La Capitale Italiana della Cultura 2026 è L’Aquila con il claim “Un territorio, mille capitali”, uno slogan che farà da filo conduttore al ricco programma di eventi previsto per tutto l’anno. Oltre 300 saranno le opportunità per mostrare la bellezza di un territorio che rifiorisce dopo un percorso che ha fatto della cultura la sua priorità.

Come ha dichiarato il presidente della Regione Marco Marsilio: “Il prestigioso riconoscimento di Capitale Italiana della Cultura 2026 non è arrivato per caso, perché L’Aquila ha scelto consapevolmente e in maniera lungimirante di investire sulla cultura, sulla ricerca scientifica e sull’innovazione tecnologica per ricostruire il proprio futuro e darsi una prospettiva”.

Gli appuntamenti previsti daranno voce a una comunità ampia e policentrica, valorizzando anche le aree rurali e quelle montane di tutta la provincia abruzzese.

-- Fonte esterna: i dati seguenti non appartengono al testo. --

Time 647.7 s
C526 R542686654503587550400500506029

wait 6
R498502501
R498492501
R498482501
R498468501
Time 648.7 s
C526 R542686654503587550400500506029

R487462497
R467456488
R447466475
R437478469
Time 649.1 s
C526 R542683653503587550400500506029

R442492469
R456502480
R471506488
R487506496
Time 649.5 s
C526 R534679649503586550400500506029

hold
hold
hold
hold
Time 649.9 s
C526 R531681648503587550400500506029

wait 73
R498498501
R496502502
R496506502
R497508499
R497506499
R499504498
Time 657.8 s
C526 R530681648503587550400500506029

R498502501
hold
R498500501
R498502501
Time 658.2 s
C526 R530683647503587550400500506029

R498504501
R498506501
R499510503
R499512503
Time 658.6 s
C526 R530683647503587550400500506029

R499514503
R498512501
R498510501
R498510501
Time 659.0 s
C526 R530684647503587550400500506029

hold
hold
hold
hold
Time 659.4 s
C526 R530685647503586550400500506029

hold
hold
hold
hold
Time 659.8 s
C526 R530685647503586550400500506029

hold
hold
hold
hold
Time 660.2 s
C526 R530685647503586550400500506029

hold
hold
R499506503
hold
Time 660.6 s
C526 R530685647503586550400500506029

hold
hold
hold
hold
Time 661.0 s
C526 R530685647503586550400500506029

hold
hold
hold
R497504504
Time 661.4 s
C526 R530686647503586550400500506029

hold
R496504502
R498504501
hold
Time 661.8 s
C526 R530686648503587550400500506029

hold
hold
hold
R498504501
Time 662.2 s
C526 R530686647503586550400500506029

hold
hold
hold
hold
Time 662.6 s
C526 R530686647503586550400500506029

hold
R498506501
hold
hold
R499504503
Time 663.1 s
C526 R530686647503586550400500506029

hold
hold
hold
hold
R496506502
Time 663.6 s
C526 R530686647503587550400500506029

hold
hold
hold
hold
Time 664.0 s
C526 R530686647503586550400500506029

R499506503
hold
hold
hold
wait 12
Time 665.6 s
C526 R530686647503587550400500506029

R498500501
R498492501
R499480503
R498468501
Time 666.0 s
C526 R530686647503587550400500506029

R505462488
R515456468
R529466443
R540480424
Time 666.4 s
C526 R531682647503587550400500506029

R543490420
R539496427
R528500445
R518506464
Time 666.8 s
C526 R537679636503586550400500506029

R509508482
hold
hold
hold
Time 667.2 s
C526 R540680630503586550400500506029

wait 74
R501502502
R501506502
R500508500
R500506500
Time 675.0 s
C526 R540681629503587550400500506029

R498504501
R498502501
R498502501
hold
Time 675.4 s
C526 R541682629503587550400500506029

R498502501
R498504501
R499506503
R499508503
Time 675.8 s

Un progetto culturale diffuso su tutto il territorio

La cerimonia di apertura de L’Aquila Capitale Italiana della Cultura 2026 ha segnato l’inizio di un anno dal forte valore simbolico e collettivo. In questa occasione, il centro storico si è trasformato in un grande palcoscenico a cielo aperto, dando forma a un racconto urbano capace di unire tecnologia, arte e partecipazione popolare. Alla Fontana Luminosa, lo spettacolo di droni Sotto un unico cielo ha dato il via agli appuntamenti pubblici, seguito dalla parata del gigante di luce Dundu.

In Piazza Duomo, lo spettacolo La Città Celestiale, l’accensione dell’installazione luminosa Il Faro 99 e l’intervento del sindaco hanno chiuso la giornata, accompagnata da performance itineranti nelle vie del centro.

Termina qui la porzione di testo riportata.